TEST_F(TestDefaultStateMachine, base_lifecycle_dtor_not_called)
{
  auto test_node = std::make_shared<OnShutdownLifecycleNode>("testnode");
  test_node->shutdown();

  // The base rclcpp::LifecycleNode destructor won't trigger the `shutdown` transition
  // because the node should be already 'finalized'.
  test_node.reset();
}

TEST_F(TestDefaultStateMachine, base_lifecycle_dtor_call_leads_to_segfault)
{
  auto test_node = std::make_shared<OnShutdownLifecycleNode>("testnode");

  // A segfault will occur because the subclass is destroyed before the base class
  // triggers the `shutdown` transition, which calls `my_shutdown` and tries to access
  // deallocated memory.
  test_node.reset();
}

Expected behavior

No segfaults on node destruction :)

Actual behavior

[==========] Running 2 tests from 1 test suite.
[----------] Global test environment set-up.
[----------] 2 tests from TestDefaultStateMachine
[ RUN      ] TestDefaultStateMachine.base_lifecycle_dtor_not_called
[INFO] [1717768442.004851820] [testnode]: OnShutdownLifecycleNode::my_shutdown called!
[INFO] [1717768442.004908374] [testnode]: OnShutdownLifecycleNode::my_shutdown | counter : 1
[       OK ] TestDefaultStateMachine.base_lifecycle_dtor_not_called (11 ms)
[ RUN      ] TestDefaultStateMachine.base_lifecycle_dtor_call_leads_to_segfault
[INFO] [1717768442.011931951] [testnode]: OnShutdownLifecycleNode::my_shutdown called!
Segmentation fault (core dumped)

Additional information

The issue started to happen after May 23rd Humble release. In this release, it has been introduced some logic to trigger the shutdown transition from rclcpp::Lifecycle destructor. This modification was later on reverted, but the revert was not backported to Humble's 16.0.9 and Iron's 21.06 although present in Jazzy's 28.1.2 release.

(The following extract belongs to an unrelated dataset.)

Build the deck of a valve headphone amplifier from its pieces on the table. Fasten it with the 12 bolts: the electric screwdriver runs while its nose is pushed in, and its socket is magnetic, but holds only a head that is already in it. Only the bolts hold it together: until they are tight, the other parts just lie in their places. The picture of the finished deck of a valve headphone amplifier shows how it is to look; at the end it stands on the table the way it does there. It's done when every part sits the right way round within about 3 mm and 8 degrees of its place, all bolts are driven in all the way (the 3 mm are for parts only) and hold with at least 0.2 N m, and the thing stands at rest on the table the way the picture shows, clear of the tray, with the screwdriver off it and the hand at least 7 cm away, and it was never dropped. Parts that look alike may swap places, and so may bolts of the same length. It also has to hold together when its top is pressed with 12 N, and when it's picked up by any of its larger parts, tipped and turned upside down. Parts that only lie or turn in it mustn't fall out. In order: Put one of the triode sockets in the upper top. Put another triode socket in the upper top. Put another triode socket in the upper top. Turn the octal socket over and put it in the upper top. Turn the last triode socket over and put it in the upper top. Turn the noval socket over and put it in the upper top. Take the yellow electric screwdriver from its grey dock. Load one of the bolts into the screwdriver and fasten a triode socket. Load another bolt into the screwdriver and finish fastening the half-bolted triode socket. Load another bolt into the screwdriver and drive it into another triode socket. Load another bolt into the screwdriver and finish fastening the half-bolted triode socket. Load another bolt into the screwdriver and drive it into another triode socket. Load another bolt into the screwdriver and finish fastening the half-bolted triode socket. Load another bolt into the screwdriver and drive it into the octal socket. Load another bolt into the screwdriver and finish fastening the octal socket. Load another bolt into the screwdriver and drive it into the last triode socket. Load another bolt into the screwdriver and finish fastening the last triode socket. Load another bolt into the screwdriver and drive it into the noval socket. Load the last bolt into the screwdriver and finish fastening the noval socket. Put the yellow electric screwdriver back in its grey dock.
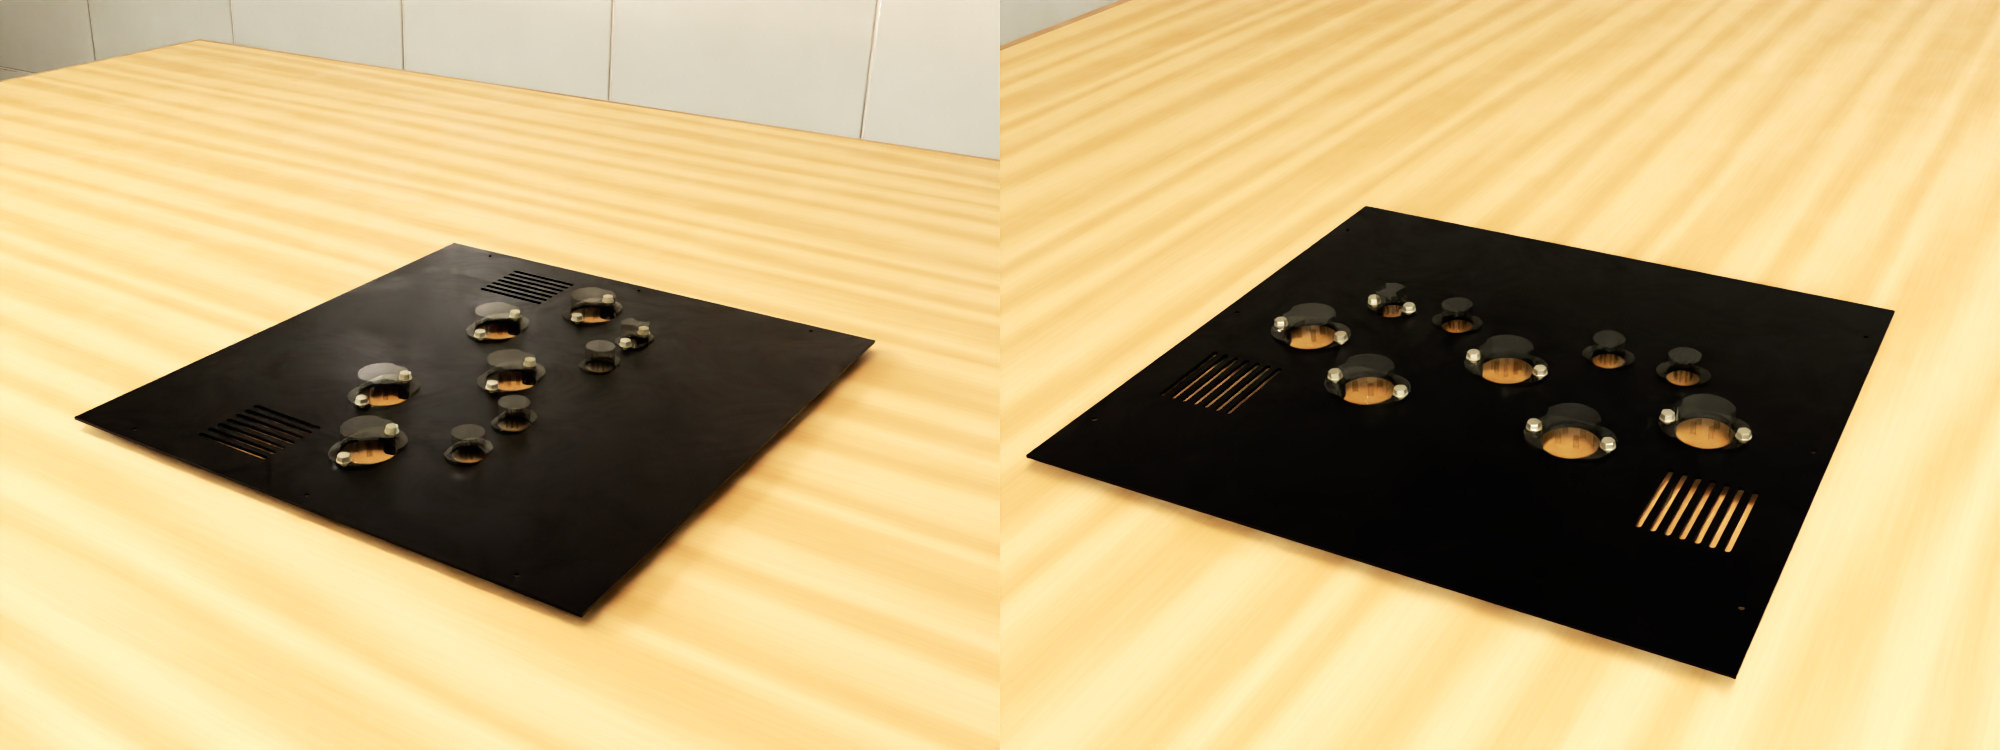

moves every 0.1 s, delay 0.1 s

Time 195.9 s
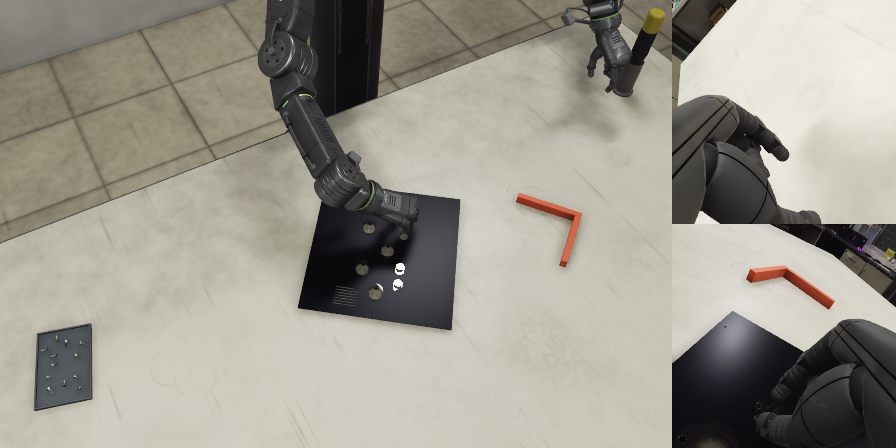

Triggering the shutdown transition from the base class destructor will eventually call the a user-registered on_shutdown callback at the derived class. As the subclass destructor is called before the base class', this leads to undesired behavior of calling functions of an already-destructed object, which may lead to segmentation faults.

Feature request

If the decision to trigger a shutdown transition from the node destructor is kept, shouldn't there be an API at rclcpp::Lifecycle to unregister a shutdown callback the user has initially registered?

@gabrielfpacheco thanks for creating issue. at a glance, i think we should remove all callbacks registered in the destructor since shutdown in the destructor is not user call. but there may be something more that i miss, i will try to allocate time to address this.

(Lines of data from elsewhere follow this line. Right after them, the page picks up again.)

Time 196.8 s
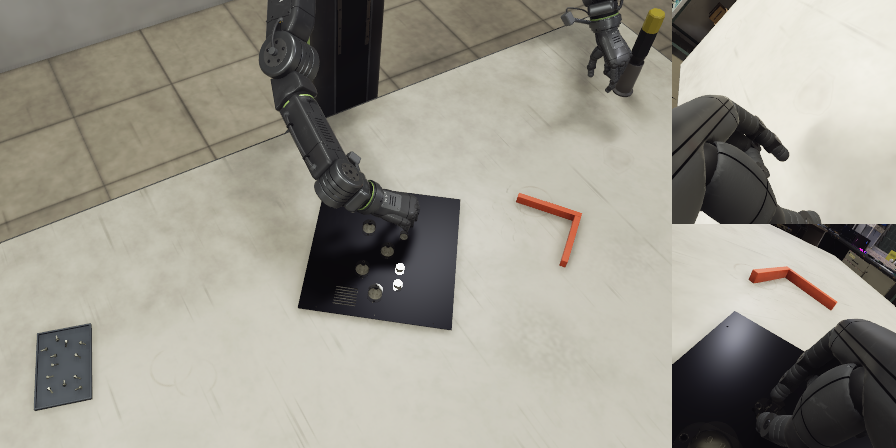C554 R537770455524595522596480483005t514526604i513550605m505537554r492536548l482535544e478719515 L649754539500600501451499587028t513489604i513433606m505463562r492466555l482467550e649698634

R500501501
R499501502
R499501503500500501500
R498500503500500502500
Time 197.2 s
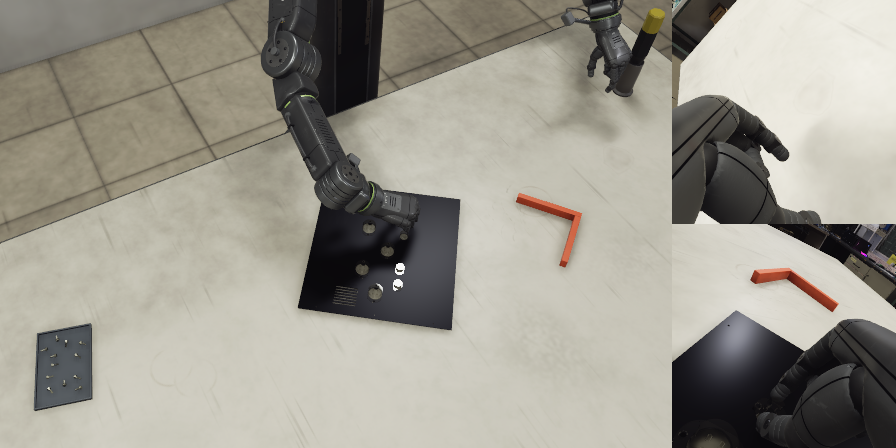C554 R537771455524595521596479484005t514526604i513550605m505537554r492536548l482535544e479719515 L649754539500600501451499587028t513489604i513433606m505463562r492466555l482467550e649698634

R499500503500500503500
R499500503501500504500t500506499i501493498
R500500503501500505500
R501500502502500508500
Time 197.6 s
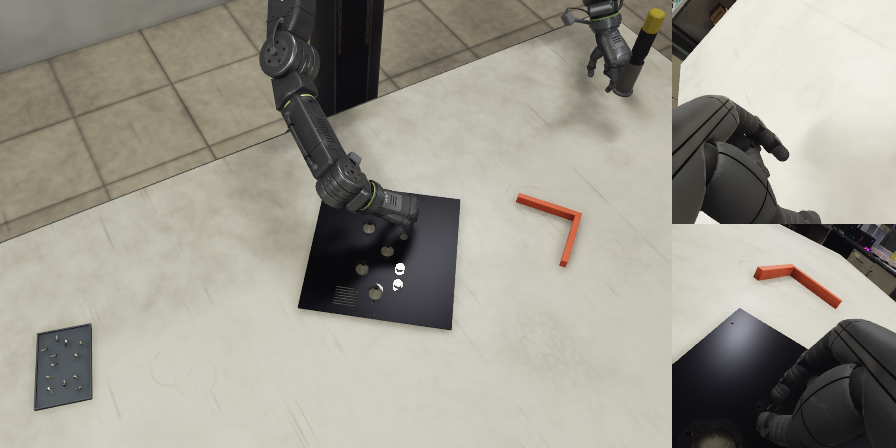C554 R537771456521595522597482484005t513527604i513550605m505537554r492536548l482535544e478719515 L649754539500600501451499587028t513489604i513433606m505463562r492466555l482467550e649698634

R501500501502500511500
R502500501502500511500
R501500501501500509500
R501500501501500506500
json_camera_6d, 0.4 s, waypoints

@fujitatomoya Could you please elaborate on what drove the decision for the call to shutdown from the base class dtor? Since the callback from the base interface doesn't do anything and the base class can't call callbacks from subclasses, what were you guys trying to achieve with this change?

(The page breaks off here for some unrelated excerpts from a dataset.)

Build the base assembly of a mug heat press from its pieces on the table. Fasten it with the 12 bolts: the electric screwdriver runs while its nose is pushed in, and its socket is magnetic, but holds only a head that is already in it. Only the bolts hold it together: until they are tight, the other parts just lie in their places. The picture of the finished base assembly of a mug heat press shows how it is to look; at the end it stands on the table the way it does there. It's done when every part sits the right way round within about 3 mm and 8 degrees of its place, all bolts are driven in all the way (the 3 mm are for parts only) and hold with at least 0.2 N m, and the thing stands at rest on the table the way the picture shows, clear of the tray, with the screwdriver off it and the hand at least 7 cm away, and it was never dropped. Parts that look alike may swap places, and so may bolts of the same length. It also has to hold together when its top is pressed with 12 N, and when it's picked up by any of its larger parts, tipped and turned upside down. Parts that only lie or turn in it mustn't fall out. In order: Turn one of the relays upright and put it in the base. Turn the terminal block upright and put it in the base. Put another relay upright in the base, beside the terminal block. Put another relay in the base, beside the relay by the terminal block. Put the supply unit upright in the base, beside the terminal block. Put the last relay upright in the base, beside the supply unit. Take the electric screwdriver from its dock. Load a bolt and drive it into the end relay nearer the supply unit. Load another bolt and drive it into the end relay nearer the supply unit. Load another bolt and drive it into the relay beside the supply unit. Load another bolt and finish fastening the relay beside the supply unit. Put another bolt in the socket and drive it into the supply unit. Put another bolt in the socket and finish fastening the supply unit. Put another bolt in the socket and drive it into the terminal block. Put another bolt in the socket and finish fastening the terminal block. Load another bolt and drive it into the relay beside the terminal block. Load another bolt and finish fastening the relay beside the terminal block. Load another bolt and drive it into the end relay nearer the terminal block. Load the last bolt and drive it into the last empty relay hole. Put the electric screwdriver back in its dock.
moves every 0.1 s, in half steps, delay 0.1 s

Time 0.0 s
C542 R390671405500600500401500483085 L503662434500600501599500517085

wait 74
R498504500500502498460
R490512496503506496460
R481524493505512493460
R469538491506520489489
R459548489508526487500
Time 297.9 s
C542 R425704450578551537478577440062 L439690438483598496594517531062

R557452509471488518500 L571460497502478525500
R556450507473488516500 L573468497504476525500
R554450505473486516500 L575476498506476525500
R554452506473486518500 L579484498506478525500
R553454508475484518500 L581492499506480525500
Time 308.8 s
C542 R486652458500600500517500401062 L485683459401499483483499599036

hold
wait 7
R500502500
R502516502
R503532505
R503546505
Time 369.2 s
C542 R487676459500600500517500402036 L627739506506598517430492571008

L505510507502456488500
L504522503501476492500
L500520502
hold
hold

@fujitatomoya Could you please elaborate on what drove the decision for the call to shutdown from the base class dtor? Since the callback from the base interface doesn't do anything and the base class can't call callbacks from subclasses, what were you guys trying to achieve with this change?

Subscribers to the node lifecycle state are notified of the shutdown event. Helpful for applications managing node state or for reporting to the user. That's about it, since as you point out, the subclass on_shutdown cannot be called from the base dtor.

Thanks for the info. Unfortunately, I think it creates more problems than it solves though.

Thanks for the info. Unfortunately, I think it creates more problems than it solves though.

Yes, it's error prone and hard to make assumptions when the register_on_shutdown method in the lifecycle class is public. Can't say I understand that design choice.

see #2520 (comment), all related to PRs are rolled back and merged.

i will go ahead to close this issue, feel free to reopen if i miss anything.